The Highland Park attack comes after several recent mass shootings that shocked the nation, including an 18-year-old’s racist attack at a New York supermarket that killed 10 and another 18-year-old’s shooting at a Texas school that left 19 students and two teachers dead.

In the wake of those massacres, President Joe Biden signed into law the first major federal gun safety legislation in decades, marking a significant bipartisan breakthrough on one of the most contentious policy issues in Washington.

Biden held a brief moment of silence at the White House on Monday evening during a July Fourth picnic, noting that he’d spoken to Gov. Pritzker and Highland Park’s mayor.

“There is much more work to do, and I’m not going to give up fighting the epidemic of gun violence,” Biden said in a statement released Monday.

In 2013, Highland Park had passed a local ban on semi-automatic firearms with the capacity to accept more than 10 rounds of ammunition, following a series of mass shooting incidents around the country.

On Tuesday, Mayor Nancy Rotering said Monday’s shooting showed a need for strict gun laws nationally.

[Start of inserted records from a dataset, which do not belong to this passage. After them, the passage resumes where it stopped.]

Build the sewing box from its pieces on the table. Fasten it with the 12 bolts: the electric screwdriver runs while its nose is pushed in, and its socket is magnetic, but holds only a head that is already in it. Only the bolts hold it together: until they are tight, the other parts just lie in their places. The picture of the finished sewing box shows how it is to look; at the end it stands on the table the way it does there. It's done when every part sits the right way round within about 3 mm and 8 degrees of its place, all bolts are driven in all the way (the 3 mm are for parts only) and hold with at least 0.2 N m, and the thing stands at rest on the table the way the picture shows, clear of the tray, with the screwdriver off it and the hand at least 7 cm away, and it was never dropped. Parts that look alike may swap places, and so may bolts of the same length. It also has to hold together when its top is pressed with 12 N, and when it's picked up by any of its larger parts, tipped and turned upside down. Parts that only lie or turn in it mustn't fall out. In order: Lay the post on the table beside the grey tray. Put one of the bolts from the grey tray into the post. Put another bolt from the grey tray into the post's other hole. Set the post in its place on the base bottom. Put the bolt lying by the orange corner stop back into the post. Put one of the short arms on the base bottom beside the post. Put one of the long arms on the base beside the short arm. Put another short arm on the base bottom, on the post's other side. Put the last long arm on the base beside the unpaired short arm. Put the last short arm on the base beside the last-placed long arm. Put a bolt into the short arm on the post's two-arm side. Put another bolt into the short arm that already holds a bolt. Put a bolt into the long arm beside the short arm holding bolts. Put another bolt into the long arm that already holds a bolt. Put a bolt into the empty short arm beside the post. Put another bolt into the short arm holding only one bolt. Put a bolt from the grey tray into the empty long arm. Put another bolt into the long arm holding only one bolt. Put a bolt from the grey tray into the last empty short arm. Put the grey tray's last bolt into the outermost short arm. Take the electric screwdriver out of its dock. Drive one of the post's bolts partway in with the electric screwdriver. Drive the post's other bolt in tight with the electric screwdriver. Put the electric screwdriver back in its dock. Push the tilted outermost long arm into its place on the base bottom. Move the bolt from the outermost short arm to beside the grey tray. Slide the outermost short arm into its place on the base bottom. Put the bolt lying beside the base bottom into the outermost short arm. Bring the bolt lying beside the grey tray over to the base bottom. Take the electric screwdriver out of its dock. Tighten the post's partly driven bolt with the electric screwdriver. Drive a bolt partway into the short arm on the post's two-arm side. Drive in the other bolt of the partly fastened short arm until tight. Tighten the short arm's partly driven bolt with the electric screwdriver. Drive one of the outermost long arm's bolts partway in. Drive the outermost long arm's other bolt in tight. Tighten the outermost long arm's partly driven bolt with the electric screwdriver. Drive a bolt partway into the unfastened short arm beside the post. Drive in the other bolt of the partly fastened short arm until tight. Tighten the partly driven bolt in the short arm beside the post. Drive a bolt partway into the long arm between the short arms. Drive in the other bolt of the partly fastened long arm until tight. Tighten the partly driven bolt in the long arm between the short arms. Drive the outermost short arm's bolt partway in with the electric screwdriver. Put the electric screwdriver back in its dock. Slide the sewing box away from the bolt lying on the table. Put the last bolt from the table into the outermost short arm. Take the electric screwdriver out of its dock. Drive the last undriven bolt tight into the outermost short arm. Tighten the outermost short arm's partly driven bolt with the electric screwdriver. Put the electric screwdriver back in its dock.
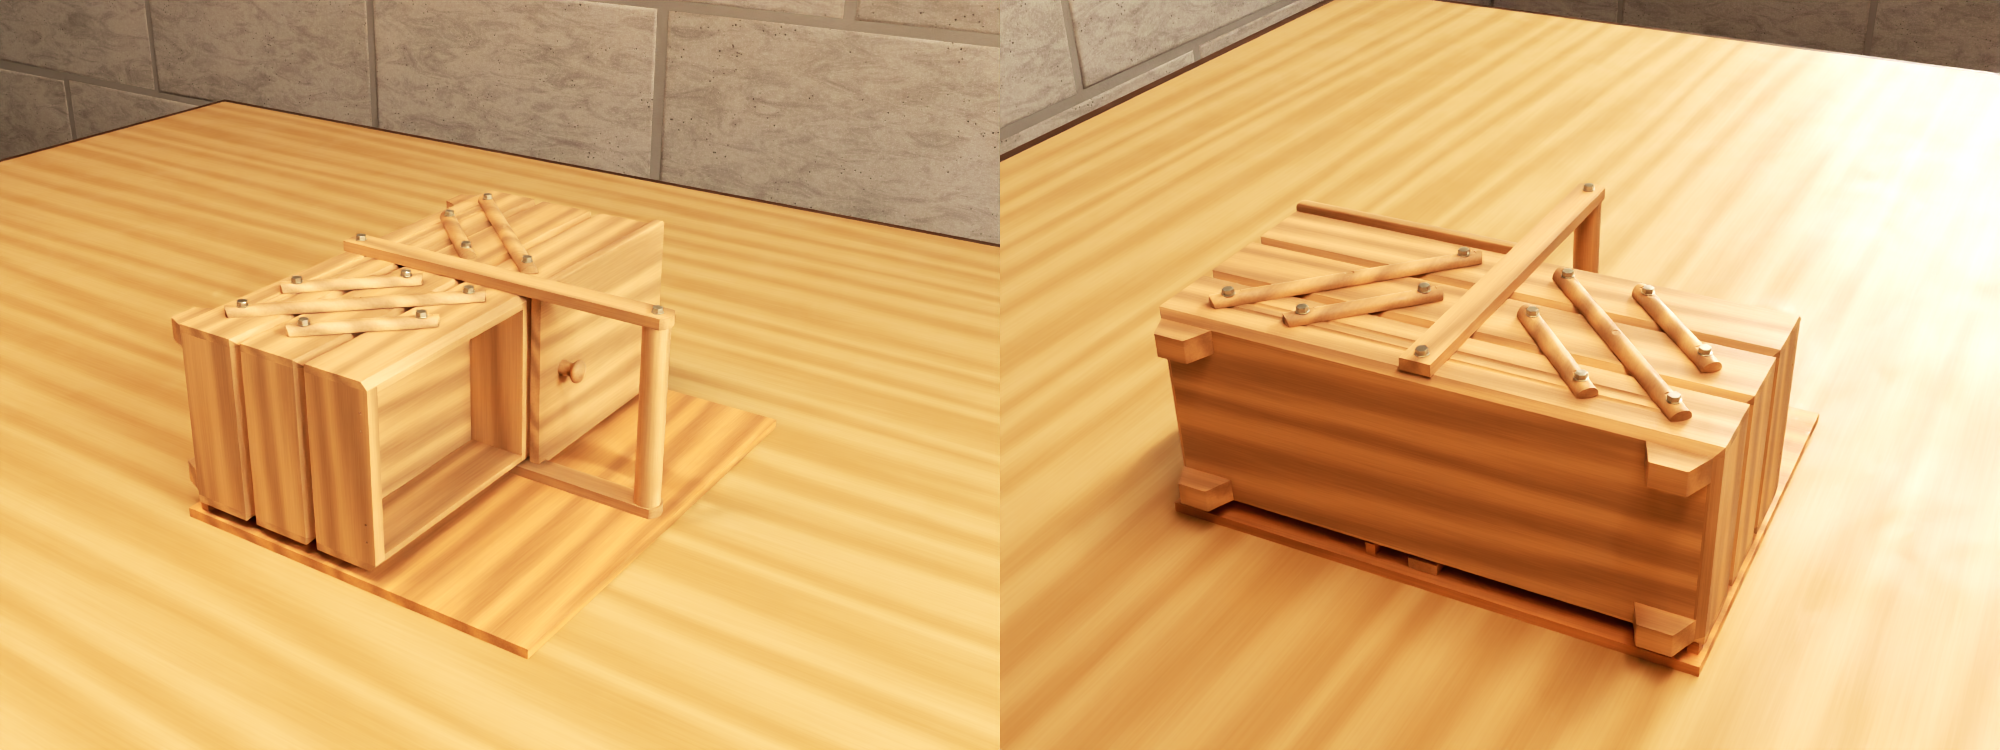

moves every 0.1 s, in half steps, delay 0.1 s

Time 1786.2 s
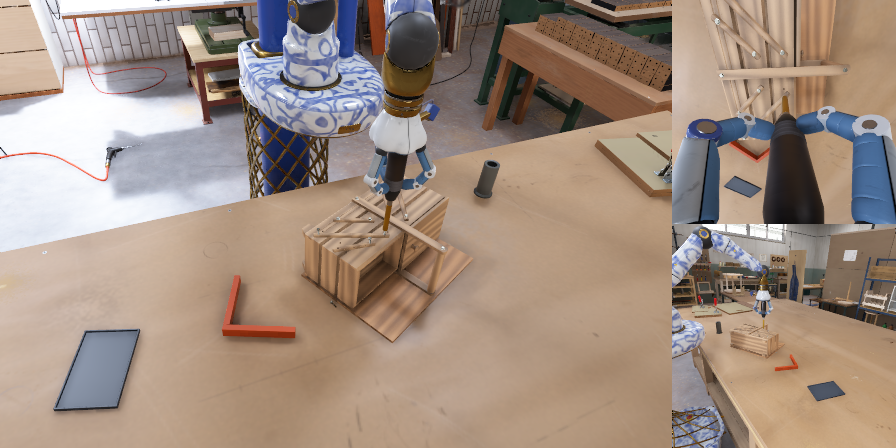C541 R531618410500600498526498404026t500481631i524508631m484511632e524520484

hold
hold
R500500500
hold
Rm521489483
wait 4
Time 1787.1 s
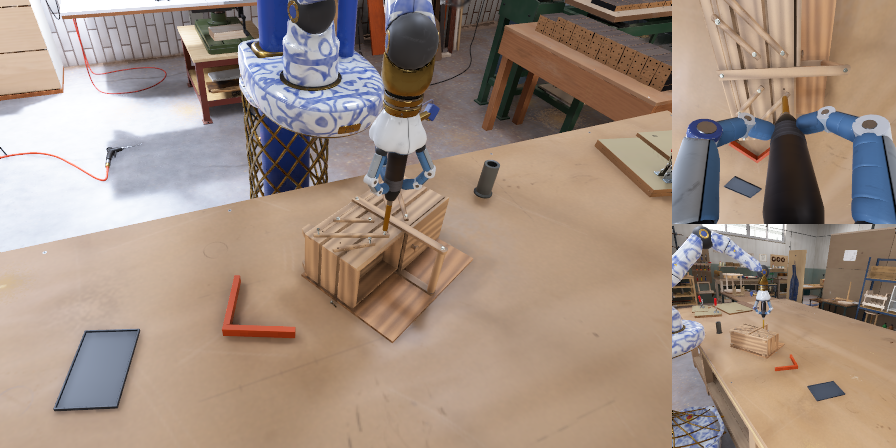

“I think it’s important to know that our assault weapons ban … is reflective of the values of our community,” she said. “Obviously we have a problem in this country if we have weekly mass shootings involving these weapons of war, and it’s important for us to talk about how to provide that protection on a broader scale, whether it’s statewide (or) whether it’s nationally.”

What we know about the suspect

Former classmates described Crimo Tuesday as an odd, soft-spoken kid who didn’t participate in class or school activities and showed little interest in engaging with his peers.

The few friends Crimo had tended to be troublemakers who seemed to relish the notion of being outsiders, a couple of his former classmates said.

“They wanted to be the ‘anti-‘ group, like the rebels,” said Mackenzie, a former middle school classmate who asked to be identified only by her first name to protect her privacy. “The aura they presented was opposite, negative and harsh.”

Other classmates, who wished not to be identified, described Crimo as a skater kid who made DIY skateboard videos on YouTube all the time.

Just before Crimo dropped out of Highland Park High in 2017, he splattered “Awake” stickers in the school’s stairways and bathrooms, the former classmate said. Crimo made music under the name “Awake the Rapper.”

On Monday, Covelli said law enforcement officials “processed a significant amount of digital evidence,” which helped investigators identify Crimo as the suspect.

Crimo posted online music videos on several major streaming outlets and on a personal website, with some featuring animated scenes of gun violence.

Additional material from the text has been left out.